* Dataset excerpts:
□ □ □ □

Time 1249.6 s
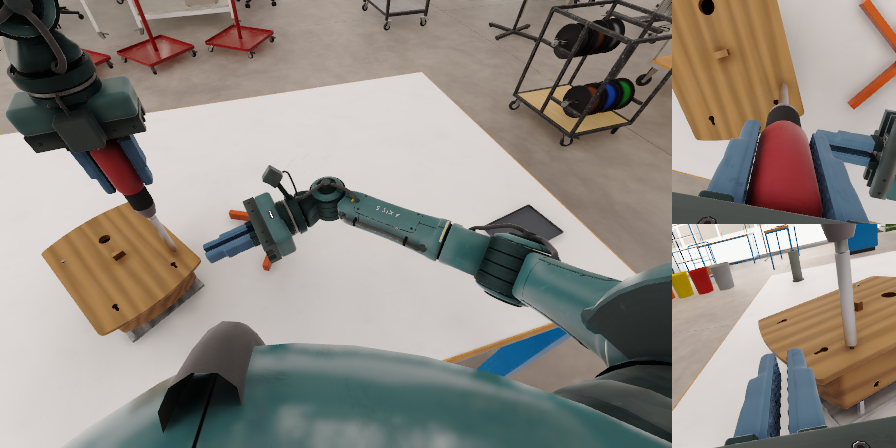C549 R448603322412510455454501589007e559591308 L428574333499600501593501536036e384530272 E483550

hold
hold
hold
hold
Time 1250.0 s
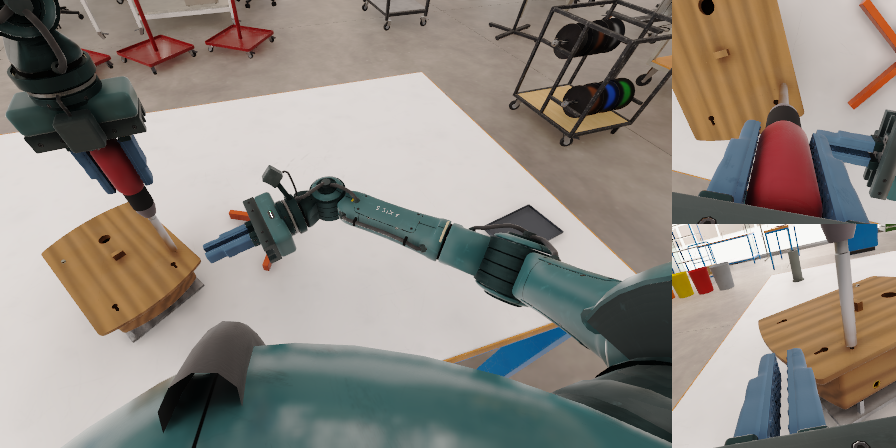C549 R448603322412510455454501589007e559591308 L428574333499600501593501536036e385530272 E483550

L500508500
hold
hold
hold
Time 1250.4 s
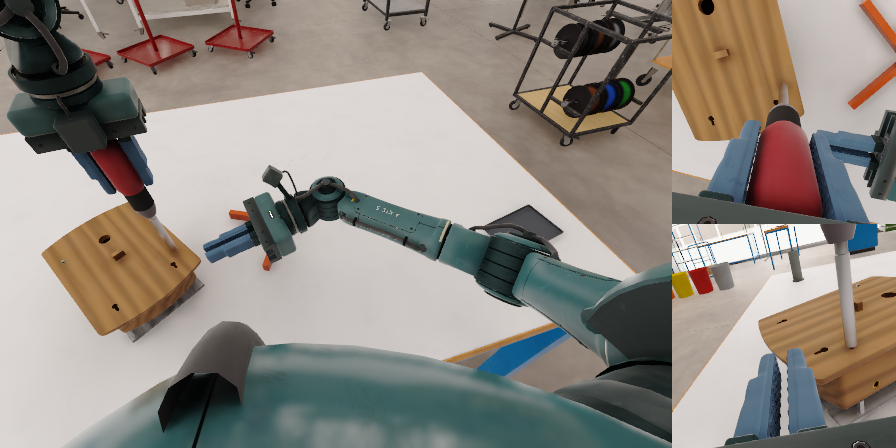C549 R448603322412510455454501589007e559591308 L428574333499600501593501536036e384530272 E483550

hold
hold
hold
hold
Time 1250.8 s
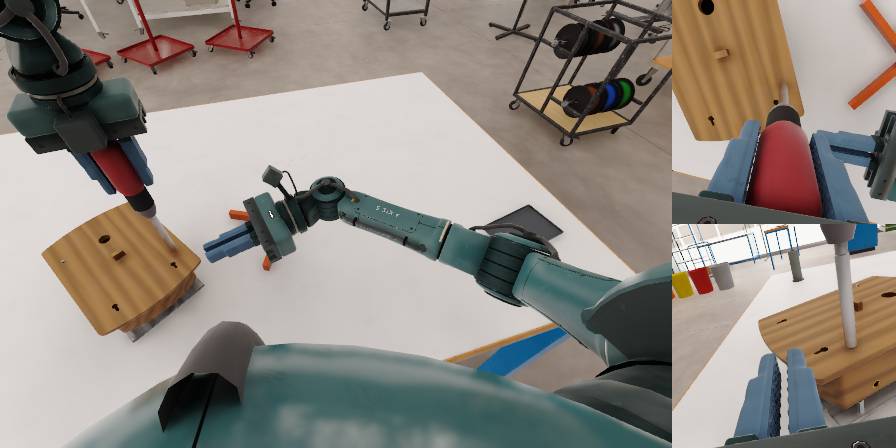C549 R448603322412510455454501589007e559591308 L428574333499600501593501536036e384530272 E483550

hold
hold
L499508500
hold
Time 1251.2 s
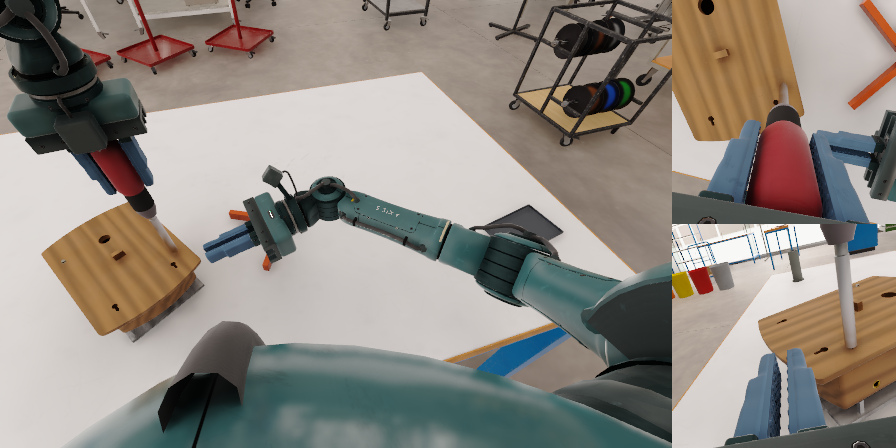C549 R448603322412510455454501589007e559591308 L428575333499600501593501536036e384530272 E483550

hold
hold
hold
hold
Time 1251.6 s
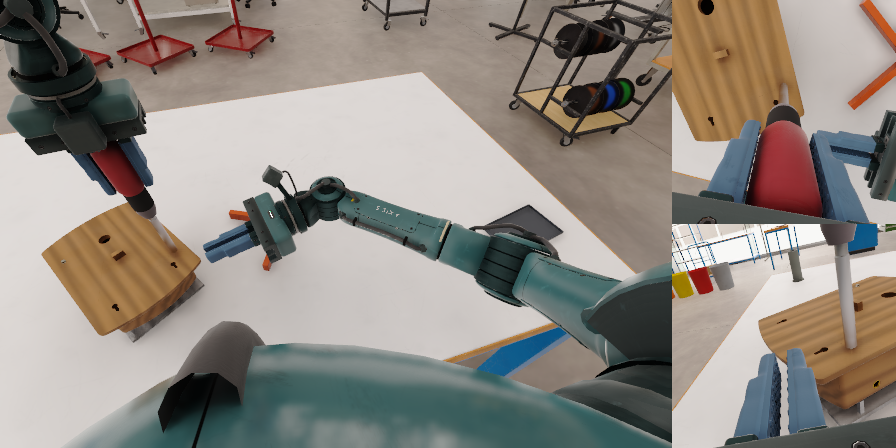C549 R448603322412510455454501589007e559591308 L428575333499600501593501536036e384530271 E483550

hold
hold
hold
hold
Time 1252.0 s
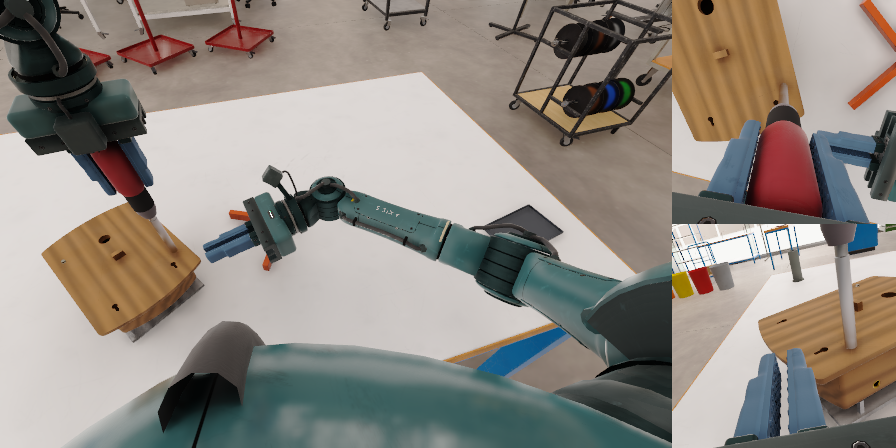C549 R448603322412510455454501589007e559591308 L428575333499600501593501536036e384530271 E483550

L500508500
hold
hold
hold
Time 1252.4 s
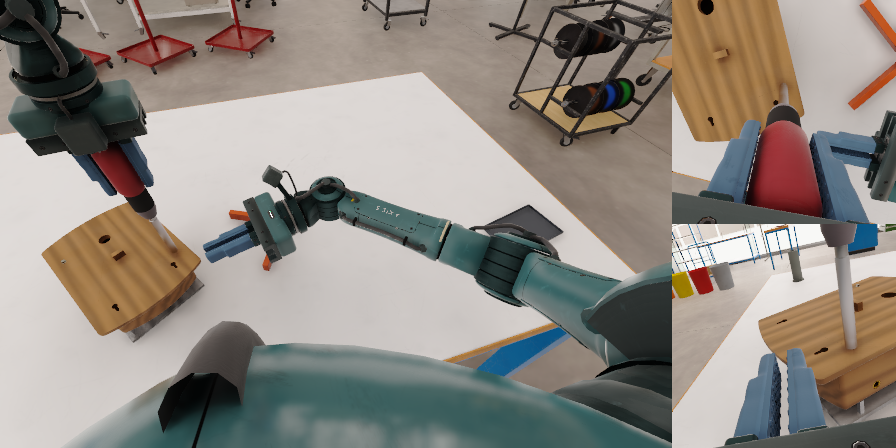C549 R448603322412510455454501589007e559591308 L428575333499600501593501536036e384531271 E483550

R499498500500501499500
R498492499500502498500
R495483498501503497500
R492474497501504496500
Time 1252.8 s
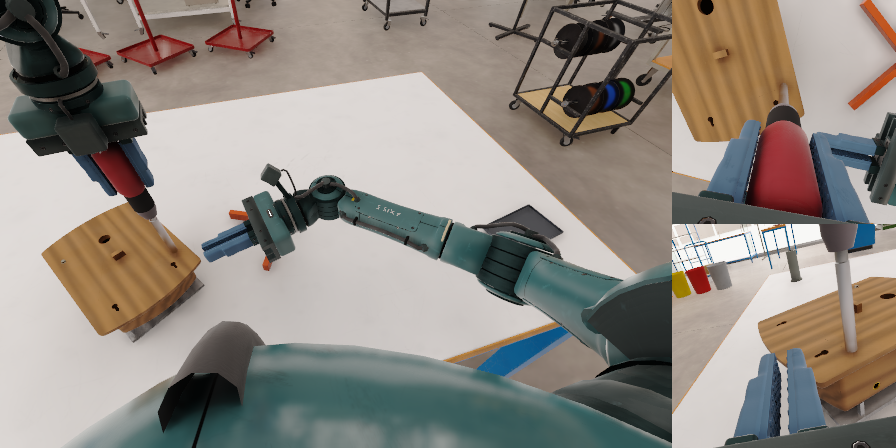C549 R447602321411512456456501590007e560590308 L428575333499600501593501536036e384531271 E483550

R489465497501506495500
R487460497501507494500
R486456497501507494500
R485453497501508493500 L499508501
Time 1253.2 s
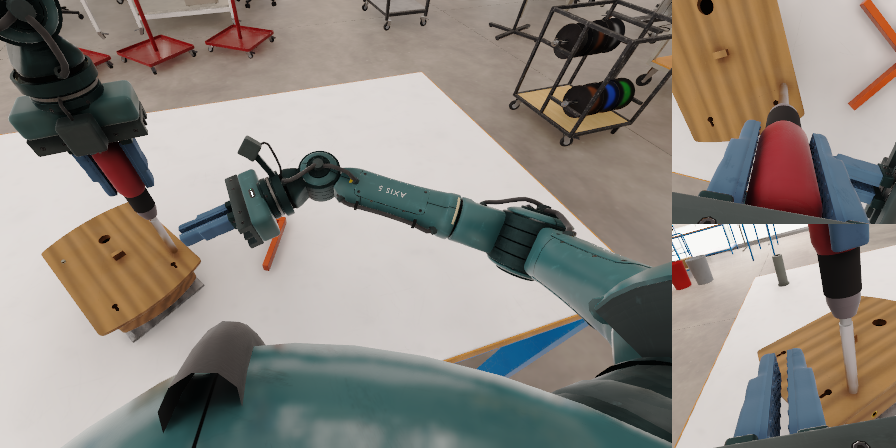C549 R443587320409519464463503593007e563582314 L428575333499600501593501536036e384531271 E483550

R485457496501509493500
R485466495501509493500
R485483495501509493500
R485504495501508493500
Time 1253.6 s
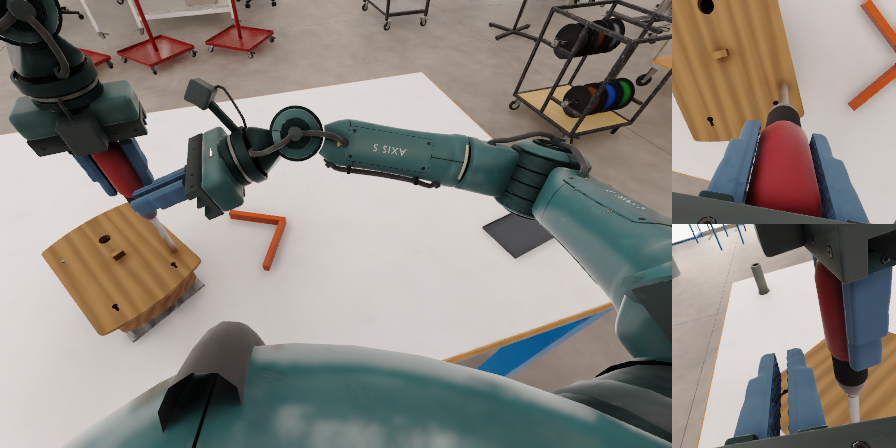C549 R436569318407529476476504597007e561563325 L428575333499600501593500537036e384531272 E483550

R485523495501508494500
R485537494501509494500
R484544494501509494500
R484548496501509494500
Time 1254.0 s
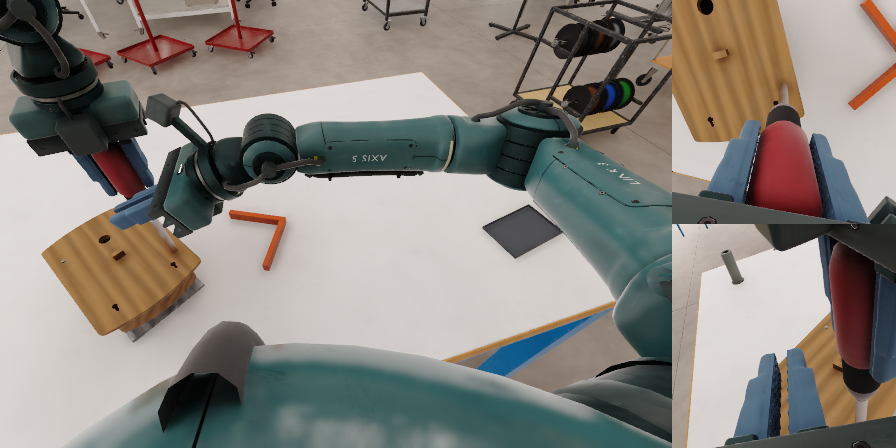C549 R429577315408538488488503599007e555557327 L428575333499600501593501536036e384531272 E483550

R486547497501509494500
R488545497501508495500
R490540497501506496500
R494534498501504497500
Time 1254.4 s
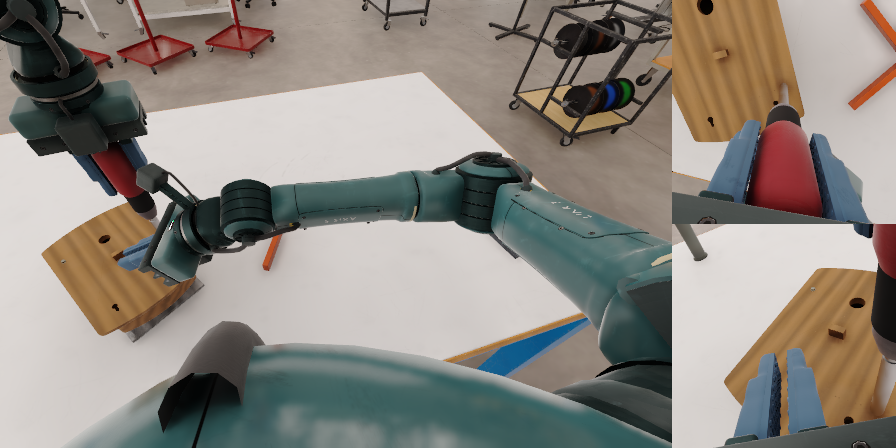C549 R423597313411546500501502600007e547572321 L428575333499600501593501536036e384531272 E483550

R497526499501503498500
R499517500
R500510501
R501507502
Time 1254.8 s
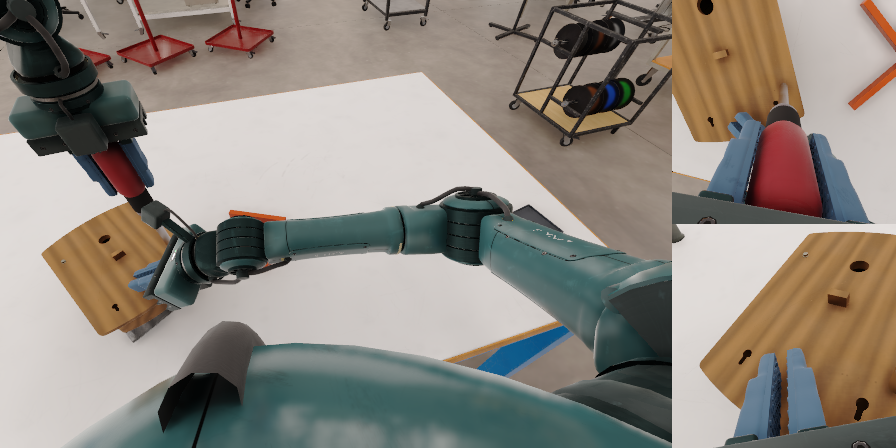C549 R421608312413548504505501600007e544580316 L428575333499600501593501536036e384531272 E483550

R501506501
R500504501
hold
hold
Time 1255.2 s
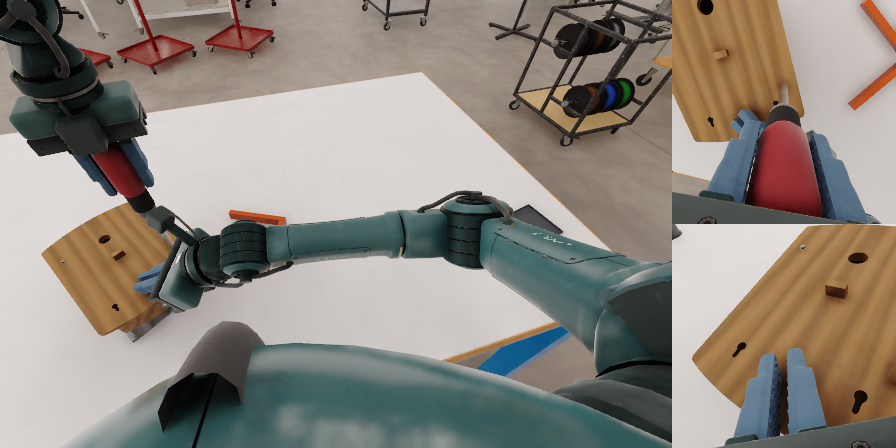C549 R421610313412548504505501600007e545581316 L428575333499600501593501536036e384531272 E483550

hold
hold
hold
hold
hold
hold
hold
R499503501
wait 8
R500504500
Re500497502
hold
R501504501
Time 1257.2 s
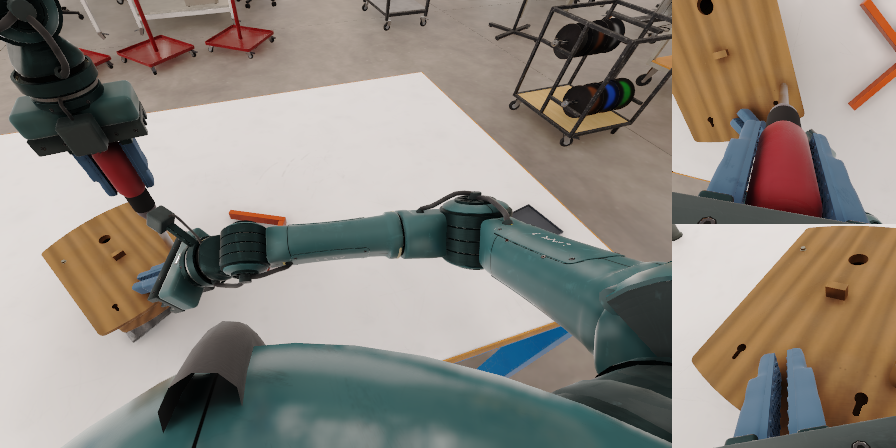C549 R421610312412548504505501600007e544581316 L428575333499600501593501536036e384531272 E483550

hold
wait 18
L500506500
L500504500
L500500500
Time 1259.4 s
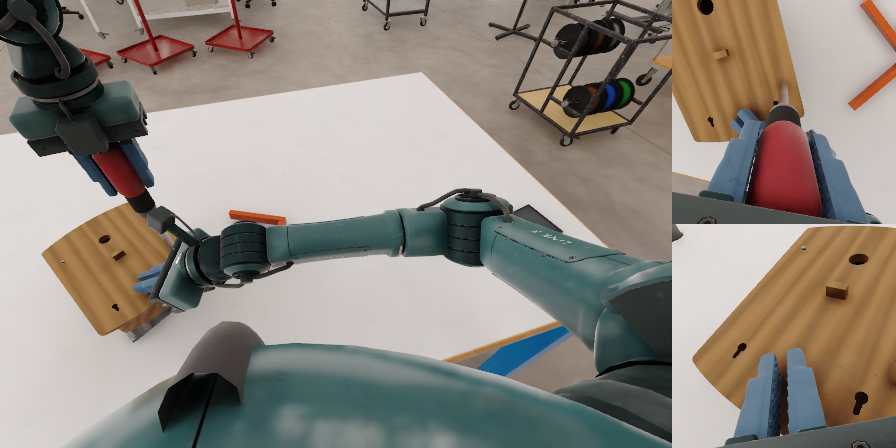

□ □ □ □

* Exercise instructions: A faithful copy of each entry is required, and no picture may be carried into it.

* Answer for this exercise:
Time 1249.6 s
C549 R448603322412510455454501589007e559591308 L428574333499600501593501536036e384530272 E483550

hold
hold
hold
hold
Time 1250.0 s
C549 R448603322412510455454501589007e559591308 L428574333499600501593501536036e385530272 E483550

L500508500
hold
hold
hold
Time 1250.4 s
C549 R448603322412510455454501589007e559591308 L428574333499600501593501536036e384530272 E483550

hold
hold
hold
hold
Time 1250.8 s
C549 R448603322412510455454501589007e559591308 L428574333499600501593501536036e384530272 E483550

hold
hold
L499508500
hold
Time 1251.2 s
C549 R448603322412510455454501589007e559591308 L428575333499600501593501536036e384530272 E483550

hold
hold
hold
hold
Time 1251.6 s
C549 R448603322412510455454501589007e559591308 L428575333499600501593501536036e384530271 E483550

hold
hold
hold
hold
Time 1252.0 s
C549 R448603322412510455454501589007e559591308 L428575333499600501593501536036e384530271 E483550

L500508500
hold
hold
hold
Time 1252.4 s
C549 R448603322412510455454501589007e559591308 L428575333499600501593501536036e384531271 E483550

R499498500500501499500
R498492499500502498500
R495483498501503497500
R492474497501504496500
Time 1252.8 s
C549 R447602321411512456456501590007e560590308 L428575333499600501593501536036e384531271 E483550

R489465497501506495500
R487460497501507494500
R486456497501507494500
R485453497501508493500 L499508501
Time 1253.2 s
C549 R443587320409519464463503593007e563582314 L428575333499600501593501536036e384531271 E483550

R485457496501509493500
R485466495501509493500
R485483495501509493500
R485504495501508493500
Time 1253.6 s
C549 R436569318407529476476504597007e561563325 L428575333499600501593500537036e384531272 E483550

R485523495501508494500
R485537494501509494500
R484544494501509494500
R484548496501509494500
Time 1254.0 s
C549 R429577315408538488488503599007e555557327 L428575333499600501593501536036e384531272 E483550

R486547497501509494500
R488545497501508495500
R490540497501506496500
R494534498501504497500
Time 1254.4 s
C549 R423597313411546500501502600007e547572321 L428575333499600501593501536036e384531272 E483550

R497526499501503498500
R499517500
R500510501
R501507502
Time 1254.8 s
C549 R421608312413548504505501600007e544580316 L428575333499600501593501536036e384531272 E483550

R501506501
R500504501
hold
hold
Time 1255.2 s
C549 R421610313412548504505501600007e545581316 L428575333499600501593501536036e384531272 E483550

hold
hold
hold
hold
hold
hold
hold
R499503501
wait 8
R500504500
Re500497502
hold
R501504501
Time 1257.2 s
C549 R421610312412548504505501600007e544581316 L428575333499600501593501536036e384531272 E483550

hold
wait 18
L500506500
L500504500
L500500500
Time 1259.4 s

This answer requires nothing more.